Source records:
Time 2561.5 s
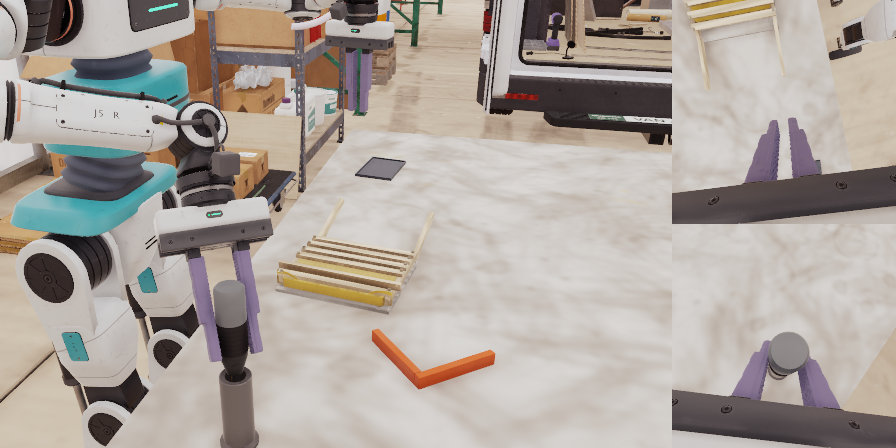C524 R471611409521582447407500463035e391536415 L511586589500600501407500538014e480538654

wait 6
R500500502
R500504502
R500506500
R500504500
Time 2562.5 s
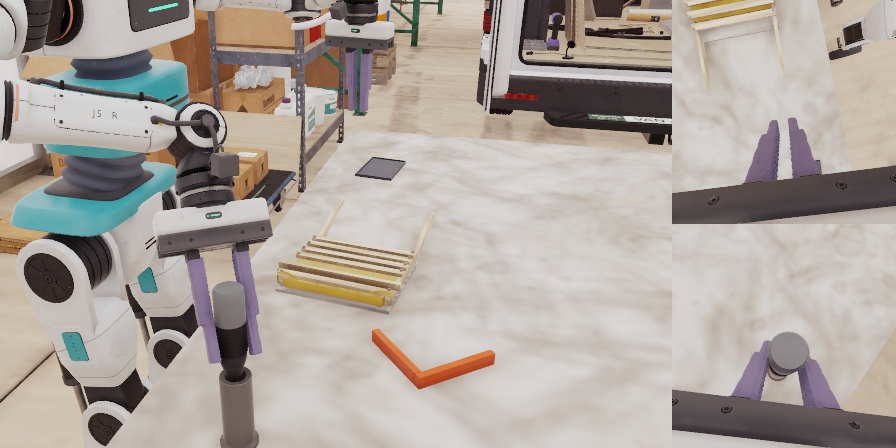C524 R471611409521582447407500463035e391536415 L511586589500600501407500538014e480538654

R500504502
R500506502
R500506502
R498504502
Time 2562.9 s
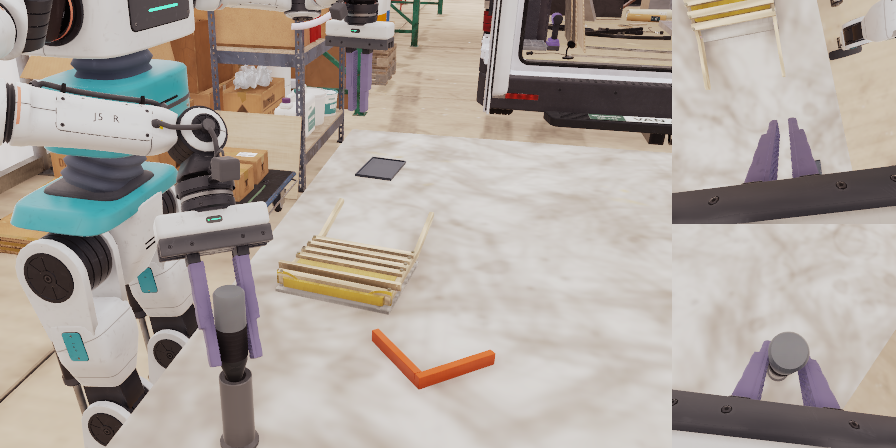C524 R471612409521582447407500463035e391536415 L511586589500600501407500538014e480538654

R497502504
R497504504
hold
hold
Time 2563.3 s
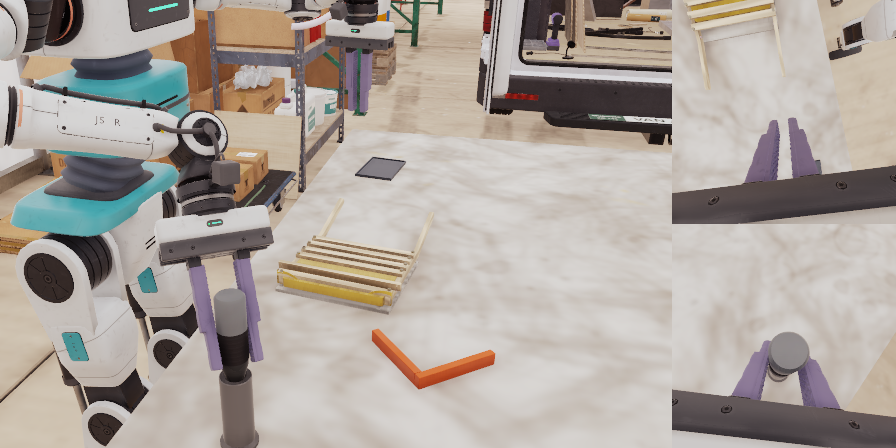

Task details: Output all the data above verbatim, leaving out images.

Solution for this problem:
Time 2561.5 s
C524 R471611409521582447407500463035e391536415 L511586589500600501407500538014e480538654

wait 6
R500500502
R500504502
R500506500
R500504500
Time 2562.5 s
C524 R471611409521582447407500463035e391536415 L511586589500600501407500538014e480538654

R500504502
R500506502
R500506502
R498504502
Time 2562.9 s
C524 R471612409521582447407500463035e391536415 L511586589500600501407500538014e480538654

R497502504
R497504504
hold
hold
Time 2563.3 s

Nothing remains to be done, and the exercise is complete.